Krefeld: Die Ärzte operierten im Palast
VON MICHAEL SENDER - zuletzt aktualisiert: 27.05.2008Krefeld (RPO). Der König-Palast war ausverkauft und das Publikum begeistert: Die Ärzte aus Berlin schmeichelten den Seidenstädtern („Krefeld ist schöner als Las Vegas“) und wussten durch zweieinhalb Stunden Rock pur zu gefallen.
Ärztebesuch am Sonntag: Klingt komisch, ist aber so. Wenn Ärzte ihre Praxis am Wochenende öffnen, muss es sich um etwas Ungewöhnliches handeln. Ungewöhnlich auch die „Praxis“: der König-Palast. Und die praktizierenden Ärzte waren gar keine wirklichen Ärzte, sie nennen sich nur so.

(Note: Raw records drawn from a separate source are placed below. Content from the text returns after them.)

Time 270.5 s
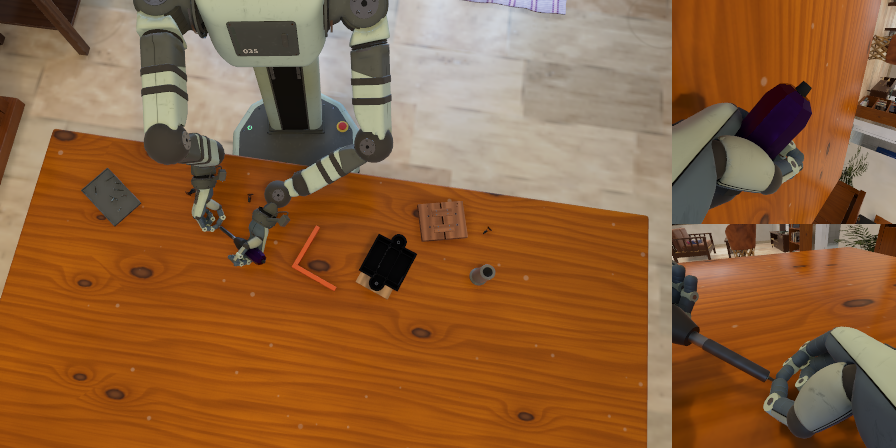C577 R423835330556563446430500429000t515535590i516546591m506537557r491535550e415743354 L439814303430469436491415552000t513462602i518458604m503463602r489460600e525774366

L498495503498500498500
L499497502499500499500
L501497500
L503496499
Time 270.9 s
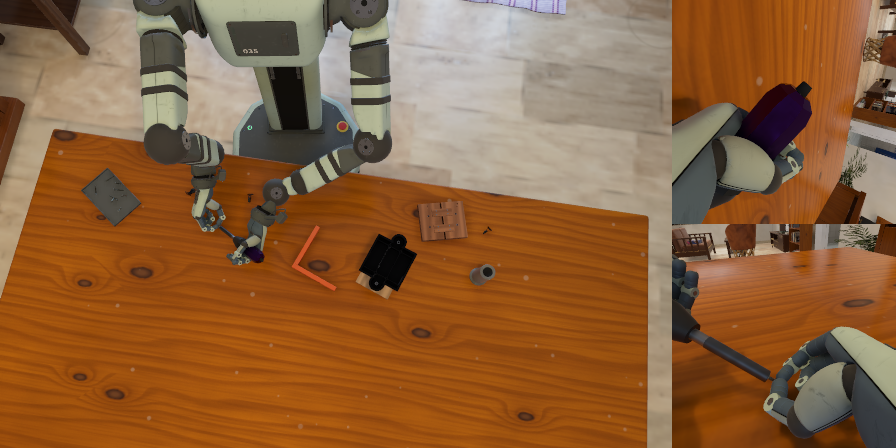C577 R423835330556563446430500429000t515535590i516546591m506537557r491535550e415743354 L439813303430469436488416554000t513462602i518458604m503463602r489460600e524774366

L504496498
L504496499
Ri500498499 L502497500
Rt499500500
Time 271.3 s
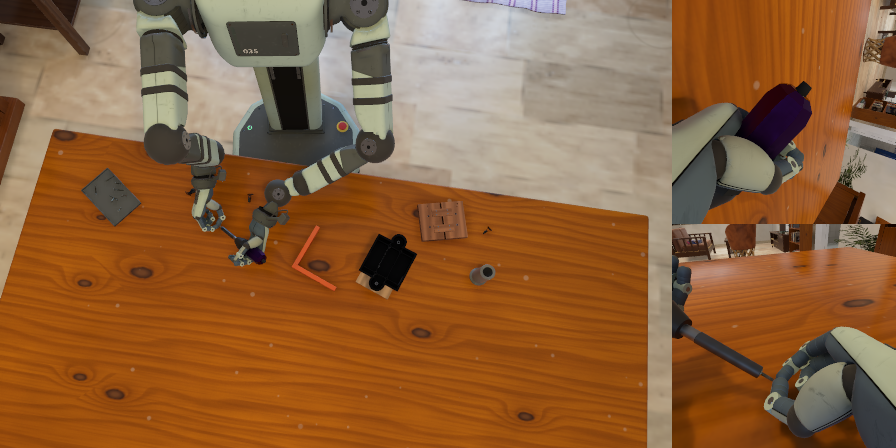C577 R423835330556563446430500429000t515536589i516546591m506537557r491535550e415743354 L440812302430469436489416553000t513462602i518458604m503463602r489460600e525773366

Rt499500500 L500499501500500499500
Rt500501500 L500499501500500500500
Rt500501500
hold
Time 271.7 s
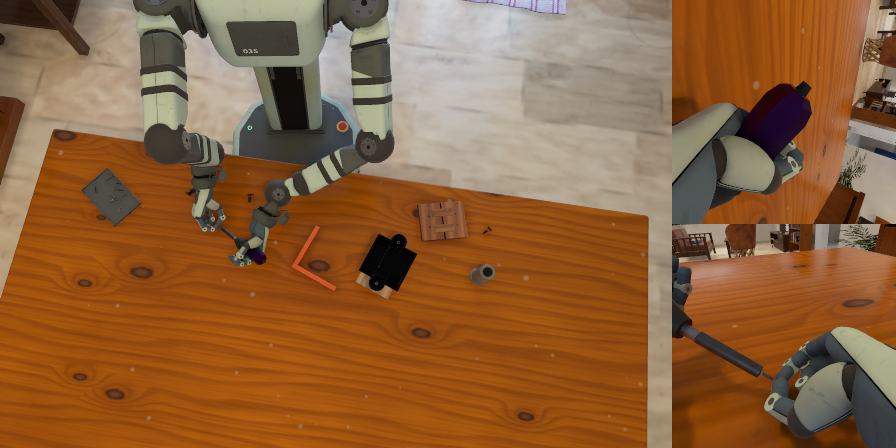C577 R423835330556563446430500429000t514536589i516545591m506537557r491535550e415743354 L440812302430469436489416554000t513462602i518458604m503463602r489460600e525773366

Und irgendwie ziehen diese Ärzte Massen an. „Die beste Band der Welt“, wie sich die Berliner Rockband auch gerne nennt, sorgte am Sonntagabend für einen ausverkauften König-Palast und Ausnahmestimmung an der Westparkstraße. Die ganze Umgebung, so schien es, freute sich auf den Live-Gig.

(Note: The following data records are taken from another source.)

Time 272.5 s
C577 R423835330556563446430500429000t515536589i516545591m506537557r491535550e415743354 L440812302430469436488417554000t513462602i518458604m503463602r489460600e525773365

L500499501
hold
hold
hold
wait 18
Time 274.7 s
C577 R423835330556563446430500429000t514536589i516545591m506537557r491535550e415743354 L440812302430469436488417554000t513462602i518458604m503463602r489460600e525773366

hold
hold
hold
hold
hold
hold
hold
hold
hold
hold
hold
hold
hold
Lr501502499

Mann, Mythos und Schlagzeuger
Die Ärzte
Bandmitglieder Farin Urlaub (Gitarre, Gesang), Bela B. (Schlagzeug, Gesang), Rodrigo Goncales (Bass, Gesang)
Genre Punk, Rock
Gründung 1982
Trennung 1989
Wiedervereinigung 1993
Aktuelle Tour Jazzfäst 2008 mit 50 Live-Auftritten
Im Innenraum quetschte sich die Schar, und wirklich Platz auf den Sitzen hatten nur die, die „entweder zu alt oder zu breit“ waren, wie Sänger und Gitarrist Farin Urlaub feststellte. „Bei den Ärzten sitzt noch nicht einmal der Schlagzeuger.“ Bela B., „Mann, Mythos und Drummer“ benutzte sein Werkzeug tatsächlich stehend. Die Therapie nach dem Motto „Raus aus dem Alltag, hinein ins Vergnügen“ wirkte. Die Ärzte wussten ihre „Patienten“ zu beschäftigen. Sind sie doch dafür bekannt, dass die Interaktion mit dem Publikum ganz oben auf der Behandlungsliste steht.

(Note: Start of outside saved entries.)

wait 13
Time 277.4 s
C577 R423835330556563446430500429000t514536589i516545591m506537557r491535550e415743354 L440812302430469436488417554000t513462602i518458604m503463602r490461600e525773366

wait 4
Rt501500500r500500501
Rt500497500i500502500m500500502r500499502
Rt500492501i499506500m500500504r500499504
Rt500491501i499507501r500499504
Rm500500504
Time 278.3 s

In ihren Texten versuchen „Die Ärzte“ stets ein klein wenig Psychologie unterzubringen. „Du bist immer dann am besten, wenn’s dir eigentlich egal ist“, lautet eine ihrer vielen Lebensweisheiten. Dafür kommen ihre Fans so gerne zu den Live-Gigs. „Jazzfäst“ heißt die laufende Tour.
Der kommerzielle Erfolg hat aber nicht nur seine guten Seiten. „Die ersten Reihen hier stehen während des gesamten Konzerts mit Handy oder Digitalkamera in der Hand“, stellte Bela B. kurzerhand fest. Klar, Fotos und Live-Mitschnitte von den Rock-Idolen sind beliebt, besonders unter Teenies. „Es geht gar nicht mehr um das Primär-Erlebnis“, ergänzte Farin seinen Bandkameraden. Und morgen schon sind die Mitschnitte im Internet einsichtbar.
Drei Zugaben gab es am Ende. Zweieinhalb Stunden Rock pur. Zwischendurch versuchten sich die Protagonisten mit einem Funk-Stück „Deine Freundin (wäre mir zu anstrengend“.
Drei Zugaben gab es vielleicht auch deshalb, weil es der dreiköpfigen Band in Krefeld durchaus gefallen hat. „Las Vegas, du bist fast so gut wie Krefeld. Aber Krefeld ist viel schöner“, verkündeten die Hauptstädter in ihren Textzeilen. Und weil es so schön war, verkauften sich auch die „Ärzte im König-Palast – ich war dabei“-T-Shirts ganz gut zur Erinnerung an die heilsame Therapie im ungewöhnlichen Behandlungszimmer.